Ok, I've not finished reading the code but I have already an idea of
what it's like.  I really think we should fast track this as the basis
for more 5.11 work.  I'll finish reviewing it and, if you don't mind, I
might make some of the changes myself so I have the occasion to play and
get accustomed to the code; speak up if you disagree with them though!
Another thing I'd like to add is a few tracepoints.

Paolo
Paolo Bonzini Sept. 28, 2020, 5:31 p.m. UTC | #2
On 25/09/20 23:22, Ben Gardon wrote:
> This series is the first of two. In this series we add a basic
> implementation of the TDP MMU. In the next series we will improve the
> performance of the TDP MMU and allow it to execute MMU operations
> in parallel.

I have finished rebasing and adding a few cleanups on top, but I don't
have time to test it today.  I think the changes shouldn't get too much
in the way of the second series, but I've also pushed your v1 unmodified
to kvm/tdp-mmu for future convenience.  I'll await for your feedback in
the meanwhile!

One feature that I noticed is missing is the shrinker.  What are your
plans (or opinions) around it?

Also, the code generally assume a 64-bit CPU (i.e. that writes to 64-bit
PTEs are atomic).  That is not a big issue, it just needs a small change
on top to make the TDP MMU conditional on CONFIG_X86_64.

Thanks,

Paolo
Ben Gardon Sept. 29, 2020, 5:40 p.m. UTC | #3
On Mon, Sep 28, 2020 at 10:31 AM Paolo Bonzini <pbonzini@redhat.com> wrote:
>
> On 25/09/20 23:22, Ben Gardon wrote:
> > This series is the first of two. In this series we add a basic
> > implementation of the TDP MMU. In the next series we will improve the
> > performance of the TDP MMU and allow it to execute MMU operations
> > in parallel.
>
> I have finished rebasing and adding a few cleanups on top, but I don't
> have time to test it today.  I think the changes shouldn't get too much
> in the way of the second series, but I've also pushed your v1 unmodified
> to kvm/tdp-mmu for future convenience.  I'll await for your feedback in
> the meanwhile!

Awesome, thank you for the reviews and positive response! I'll get to
work responding to your comments and preparing a v2.

>
> One feature that I noticed is missing is the shrinker.  What are your
> plans (or opinions) around it?

I assume by the shrinker you mean the page table quota that controls
how many pages the MMU can use at a time to back guest memory?
I think the shrinker is less important for the TDP MMU as there is an
implicit limit on how much memory it will use to back guest memory.
You could set the limit smaller than the number of pages required to
fully map the guest's memory, but I'm not really sure why you would
want to in a practical scenario. I understand the quota's importance
for x86 shadow paging and nested TDP scenarios where the guest could
cause KVM to allocate an unbounded amount of memory for page tables,
but the guest does not have this power in the non-nested TDP scenario.
Really, I didn't include it in this series because we haven't needed
it at Google and so I never implemented the quota enforcement. It
shouldn't be difficult to implement if you think it's worth having,
and it'll be needed to support nested on the TDP MMU (without using
the shadow MMU) anyway. If you're okay with leaving it out of the
initial patch set though, I'm inclined to do that.

>
> Also, the code generally assume a 64-bit CPU (i.e. that writes to 64-bit
> PTEs are atomic).  That is not a big issue, it just needs a small change
> on top to make the TDP MMU conditional on CONFIG_X86_64.
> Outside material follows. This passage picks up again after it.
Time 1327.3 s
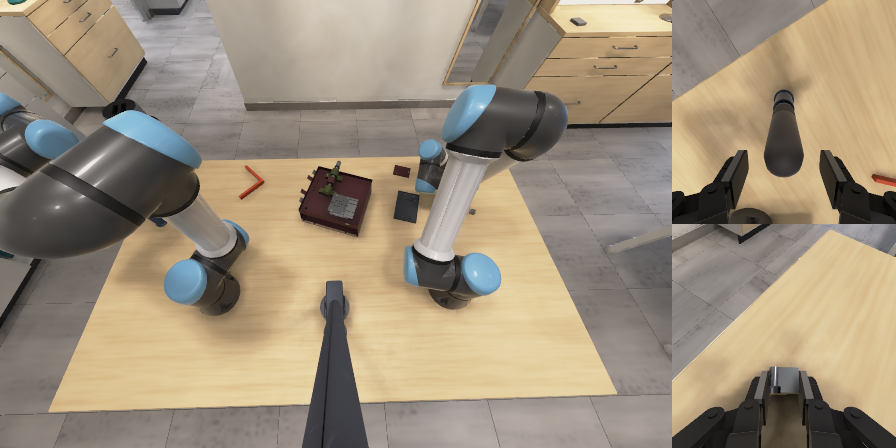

Ah, that didn't occur to me. Thank you for pointing that out. I'll fix
that oversight in v2.

>
> Thanks,
>
> Paolo
>
Paolo Bonzini Sept. 29, 2020, 6:10 p.m. UTC | #4
On 29/09/20 19:40, Ben Gardon wrote:
> I'll get to work responding to your comments and preparing a v2.

Please do respond to the comments, but I've actually already done most
of the changes (I'm bad at reviewing code without tinkering).  NX
recovery seems broken, but we can leave it out in the beginning as it's
fairly self contained.

I was going to post today, but I was undecided about whether to leave
out NX or try and fix it.

>> One feature that I noticed is missing is the shrinker.  What are your
>> plans (or opinions) around it?
> I assume by the shrinker you mean the page table quota that controls
> how many pages the MMU can use at a time to back guest memory?
> I think the shrinker is less important for the TDP MMU as there is an
> implicit limit on how much memory it will use to back guest memory.

Good point.  That's why I asked for opinions too.

Paolo
Sean Christopherson Sept. 30, 2020, 6:19 a.m. UTC | #5
In case Paolo is feeling trigger happy, I'm going to try and get through the
second half of this series tomorrow.
Paolo Bonzini Sept. 30, 2020, 6:30 a.m. UTC | #6
On 30/09/20 08:19, Sean Christopherson wrote:
> In case Paolo is feeling trigger happy, I'm going to try and get through the
> second half of this series tomorrow.

I'm indeed feeling trigger happy about this series, but I wasn't
planning to include it in kvm.git this week.  I'll have my version
posted by tomorrow, and I'll include some of your feedback already when
it does not make incremental review too much harder.

Paolo